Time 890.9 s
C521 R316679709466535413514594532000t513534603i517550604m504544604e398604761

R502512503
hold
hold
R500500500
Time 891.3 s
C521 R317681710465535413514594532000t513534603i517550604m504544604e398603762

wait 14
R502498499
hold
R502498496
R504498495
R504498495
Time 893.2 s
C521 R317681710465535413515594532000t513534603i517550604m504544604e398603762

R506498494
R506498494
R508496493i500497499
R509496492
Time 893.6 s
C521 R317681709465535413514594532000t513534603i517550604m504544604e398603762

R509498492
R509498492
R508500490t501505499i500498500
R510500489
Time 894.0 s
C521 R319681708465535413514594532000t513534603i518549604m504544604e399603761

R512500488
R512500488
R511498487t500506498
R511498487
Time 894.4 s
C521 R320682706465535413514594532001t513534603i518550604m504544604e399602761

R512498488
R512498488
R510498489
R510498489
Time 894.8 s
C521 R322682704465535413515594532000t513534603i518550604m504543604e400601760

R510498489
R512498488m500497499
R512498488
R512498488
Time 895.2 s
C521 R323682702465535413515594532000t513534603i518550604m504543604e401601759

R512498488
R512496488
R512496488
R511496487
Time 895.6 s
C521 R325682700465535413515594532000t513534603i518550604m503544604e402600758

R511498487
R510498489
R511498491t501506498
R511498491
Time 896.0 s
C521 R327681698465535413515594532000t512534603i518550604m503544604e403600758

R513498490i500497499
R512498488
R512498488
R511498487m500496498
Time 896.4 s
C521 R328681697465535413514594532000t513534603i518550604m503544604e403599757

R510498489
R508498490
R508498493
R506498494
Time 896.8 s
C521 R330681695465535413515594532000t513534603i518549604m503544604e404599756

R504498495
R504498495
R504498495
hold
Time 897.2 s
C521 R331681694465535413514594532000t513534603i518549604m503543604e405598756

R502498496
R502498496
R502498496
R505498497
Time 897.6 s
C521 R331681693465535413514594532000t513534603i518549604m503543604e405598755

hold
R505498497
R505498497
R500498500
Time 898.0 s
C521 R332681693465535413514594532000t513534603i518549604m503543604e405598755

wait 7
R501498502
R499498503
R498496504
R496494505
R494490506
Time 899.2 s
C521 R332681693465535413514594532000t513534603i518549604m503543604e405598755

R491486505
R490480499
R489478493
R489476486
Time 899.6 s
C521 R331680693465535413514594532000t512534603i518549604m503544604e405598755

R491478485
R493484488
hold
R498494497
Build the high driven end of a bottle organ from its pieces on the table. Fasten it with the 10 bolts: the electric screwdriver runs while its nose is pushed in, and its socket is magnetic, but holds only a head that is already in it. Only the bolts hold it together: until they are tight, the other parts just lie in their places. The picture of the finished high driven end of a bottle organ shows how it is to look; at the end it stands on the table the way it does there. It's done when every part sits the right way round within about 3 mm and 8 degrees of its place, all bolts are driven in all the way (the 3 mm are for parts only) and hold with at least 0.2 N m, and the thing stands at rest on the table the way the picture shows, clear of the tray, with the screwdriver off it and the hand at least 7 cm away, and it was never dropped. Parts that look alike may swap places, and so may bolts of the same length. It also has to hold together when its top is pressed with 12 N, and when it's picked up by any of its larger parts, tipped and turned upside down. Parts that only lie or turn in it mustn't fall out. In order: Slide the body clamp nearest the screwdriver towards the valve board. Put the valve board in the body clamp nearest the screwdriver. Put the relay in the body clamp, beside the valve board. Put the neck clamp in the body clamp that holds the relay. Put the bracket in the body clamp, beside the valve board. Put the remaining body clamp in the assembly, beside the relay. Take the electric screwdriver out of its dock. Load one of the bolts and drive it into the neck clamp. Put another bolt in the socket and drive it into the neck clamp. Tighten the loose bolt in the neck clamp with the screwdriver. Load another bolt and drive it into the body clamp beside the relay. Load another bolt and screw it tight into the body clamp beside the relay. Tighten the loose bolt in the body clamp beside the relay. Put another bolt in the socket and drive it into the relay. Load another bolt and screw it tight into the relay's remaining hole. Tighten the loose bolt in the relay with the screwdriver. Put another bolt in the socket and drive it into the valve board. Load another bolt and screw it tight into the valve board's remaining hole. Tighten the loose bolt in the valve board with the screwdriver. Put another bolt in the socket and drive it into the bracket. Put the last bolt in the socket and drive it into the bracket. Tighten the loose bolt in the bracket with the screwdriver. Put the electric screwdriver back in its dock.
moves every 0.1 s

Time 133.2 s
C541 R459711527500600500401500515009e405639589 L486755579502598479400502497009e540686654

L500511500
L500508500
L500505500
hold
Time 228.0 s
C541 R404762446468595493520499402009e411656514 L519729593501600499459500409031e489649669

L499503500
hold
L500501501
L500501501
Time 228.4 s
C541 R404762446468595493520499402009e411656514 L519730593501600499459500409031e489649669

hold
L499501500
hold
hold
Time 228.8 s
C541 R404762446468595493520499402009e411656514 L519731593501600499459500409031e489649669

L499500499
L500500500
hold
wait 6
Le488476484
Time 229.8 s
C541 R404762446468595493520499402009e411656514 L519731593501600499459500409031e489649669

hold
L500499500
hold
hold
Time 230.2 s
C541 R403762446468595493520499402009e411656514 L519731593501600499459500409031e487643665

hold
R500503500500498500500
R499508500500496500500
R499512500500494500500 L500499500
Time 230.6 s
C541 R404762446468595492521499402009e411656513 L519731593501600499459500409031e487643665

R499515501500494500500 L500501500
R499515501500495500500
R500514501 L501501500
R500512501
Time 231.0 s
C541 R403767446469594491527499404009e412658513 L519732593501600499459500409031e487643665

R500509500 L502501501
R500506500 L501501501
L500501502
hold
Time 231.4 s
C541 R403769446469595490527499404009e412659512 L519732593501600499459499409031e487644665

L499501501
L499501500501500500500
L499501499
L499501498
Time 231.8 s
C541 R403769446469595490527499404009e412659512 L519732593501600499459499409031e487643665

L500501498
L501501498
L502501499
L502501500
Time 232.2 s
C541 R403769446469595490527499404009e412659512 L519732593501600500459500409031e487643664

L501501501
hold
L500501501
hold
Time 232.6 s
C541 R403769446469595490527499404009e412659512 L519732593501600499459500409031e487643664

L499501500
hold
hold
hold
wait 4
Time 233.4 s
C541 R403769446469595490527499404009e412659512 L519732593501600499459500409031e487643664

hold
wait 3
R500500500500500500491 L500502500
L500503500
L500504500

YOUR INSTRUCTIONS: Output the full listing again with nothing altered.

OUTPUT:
Time 890.9 s
C521 R316679709466535413514594532000t513534603i517550604m504544604e398604761

R502512503
hold
hold
R500500500
Time 891.3 s
C521 R317681710465535413514594532000t513534603i517550604m504544604e398603762

wait 14
R502498499
hold
R502498496
R504498495
R504498495
Time 893.2 s
C521 R317681710465535413515594532000t513534603i517550604m504544604e398603762

R506498494
R506498494
R508496493i500497499
R509496492
Time 893.6 s
C521 R317681709465535413514594532000t513534603i517550604m504544604e398603762

R509498492
R509498492
R508500490t501505499i500498500
R510500489
Time 894.0 s
C521 R319681708465535413514594532000t513534603i518549604m504544604e399603761

R512500488
R512500488
R511498487t500506498
R511498487
Time 894.4 s
C521 R320682706465535413514594532001t513534603i518550604m504544604e399602761

R512498488
R512498488
R510498489
R510498489
Time 894.8 s
C521 R322682704465535413515594532000t513534603i518550604m504543604e400601760

R510498489
R512498488m500497499
R512498488
R512498488
Time 895.2 s
C521 R323682702465535413515594532000t513534603i518550604m504543604e401601759

R512498488
R512496488
R512496488
R511496487
Time 895.6 s
C521 R325682700465535413515594532000t513534603i518550604m503544604e402600758

R511498487
R510498489
R511498491t501506498
R511498491
Time 896.0 s
C521 R327681698465535413515594532000t512534603i518550604m503544604e403600758

R513498490i500497499
R512498488
R512498488
R511498487m500496498
Time 896.4 s
C521 R328681697465535413514594532000t513534603i518550604m503544604e403599757

R510498489
R508498490
R508498493
R506498494
Time 896.8 s
C521 R330681695465535413515594532000t513534603i518549604m503544604e404599756

R504498495
R504498495
R504498495
hold
Time 897.2 s
C521 R331681694465535413514594532000t513534603i518549604m503543604e405598756

R502498496
R502498496
R502498496
R505498497
Time 897.6 s
C521 R331681693465535413514594532000t513534603i518549604m503543604e405598755

hold
R505498497
R505498497
R500498500
Time 898.0 s
C521 R332681693465535413514594532000t513534603i518549604m503543604e405598755

wait 7
R501498502
R499498503
R498496504
R496494505
R494490506
Time 899.2 s
C521 R332681693465535413514594532000t513534603i518549604m503543604e405598755

R491486505
R490480499
R489478493
R489476486
Time 899.6 s
C521 R331680693465535413514594532000t512534603i518549604m503544604e405598755

R491478485
R493484488
hold
R498494497
Build the high driven end of a bottle organ from its pieces on the table. Fasten it with the 10 bolts: the electric screwdriver runs while its nose is pushed in, and its socket is magnetic, but holds only a head that is already in it. Only the bolts hold it together: until they are tight, the other parts just lie in their places. The picture of the finished high driven end of a bottle organ shows how it is to look; at the end it stands on the table the way it does there. It's done when every part sits the right way round within about 3 mm and 8 degrees of its place, all bolts are driven in all the way (the 3 mm are for parts only) and hold with at least 0.2 N m, and the thing stands at rest on the table the way the picture shows, clear of the tray, with the screwdriver off it and the hand at least 7 cm away, and it was never dropped. Parts that look alike may swap places, and so may bolts of the same length. It also has to hold together when its top is pressed with 12 N, and when it's picked up by any of its larger parts, tipped and turned upside down. Parts that only lie or turn in it mustn't fall out. In order: Slide the body clamp nearest the screwdriver towards the valve board. Put the valve board in the body clamp nearest the screwdriver. Put the relay in the body clamp, beside the valve board. Put the neck clamp in the body clamp that holds the relay. Put the bracket in the body clamp, beside the valve board. Put the remaining body clamp in the assembly, beside the relay. Take the electric screwdriver out of its dock. Load one of the bolts and drive it into the neck clamp. Put another bolt in the socket and drive it into the neck clamp. Tighten the loose bolt in the neck clamp with the screwdriver. Load another bolt and drive it into the body clamp beside the relay. Load another bolt and screw it tight into the body clamp beside the relay. Tighten the loose bolt in the body clamp beside the relay. Put another bolt in the socket and drive it into the relay. Load another bolt and screw it tight into the relay's remaining hole. Tighten the loose bolt in the relay with the screwdriver. Put another bolt in the socket and drive it into the valve board. Load another bolt and screw it tight into the valve board's remaining hole. Tighten the loose bolt in the valve board with the screwdriver. Put another bolt in the socket and drive it into the bracket. Put the last bolt in the socket and drive it into the bracket. Tighten the loose bolt in the bracket with the screwdriver. Put the electric screwdriver back in its dock.
moves every 0.1 s

Time 133.2 s
C541 R459711527500600500401500515009e405639589 L486755579502598479400502497009e540686654

L500511500
L500508500
L500505500
hold
Time 228.0 s
C541 R404762446468595493520499402009e411656514 L519729593501600499459500409031e489649669

L499503500
hold
L500501501
L500501501
Time 228.4 s
C541 R404762446468595493520499402009e411656514 L519730593501600499459500409031e489649669

hold
L499501500
hold
hold
Time 228.8 s
C541 R404762446468595493520499402009e411656514 L519731593501600499459500409031e489649669

L499500499
L500500500
hold
wait 6
Le488476484
Time 229.8 s
C541 R404762446468595493520499402009e411656514 L519731593501600499459500409031e489649669

hold
L500499500
hold
hold
Time 230.2 s
C541 R403762446468595493520499402009e411656514 L519731593501600499459500409031e487643665

hold
R500503500500498500500
R499508500500496500500
R499512500500494500500 L500499500
Time 230.6 s
C541 R404762446468595492521499402009e411656513 L519731593501600499459500409031e487643665

R499515501500494500500 L500501500
R499515501500495500500
R500514501 L501501500
R500512501
Time 231.0 s
C541 R403767446469594491527499404009e412658513 L519732593501600499459500409031e487643665

R500509500 L502501501
R500506500 L501501501
L500501502
hold
Time 231.4 s
C541 R403769446469595490527499404009e412659512 L519732593501600499459499409031e487644665

L499501501
L499501500501500500500
L499501499
L499501498
Time 231.8 s
C541 R403769446469595490527499404009e412659512 L519732593501600499459499409031e487643665

L500501498
L501501498
L502501499
L502501500
Time 232.2 s
C541 R403769446469595490527499404009e412659512 L519732593501600500459500409031e487643664

L501501501
hold
L500501501
hold
Time 232.6 s
C541 R403769446469595490527499404009e412659512 L519732593501600499459500409031e487643664

L499501500
hold
hold
hold
wait 4
Time 233.4 s
C541 R403769446469595490527499404009e412659512 L519732593501600499459500409031e487643664

hold
wait 3
R500500500500500500491 L500502500
L500503500
L500504500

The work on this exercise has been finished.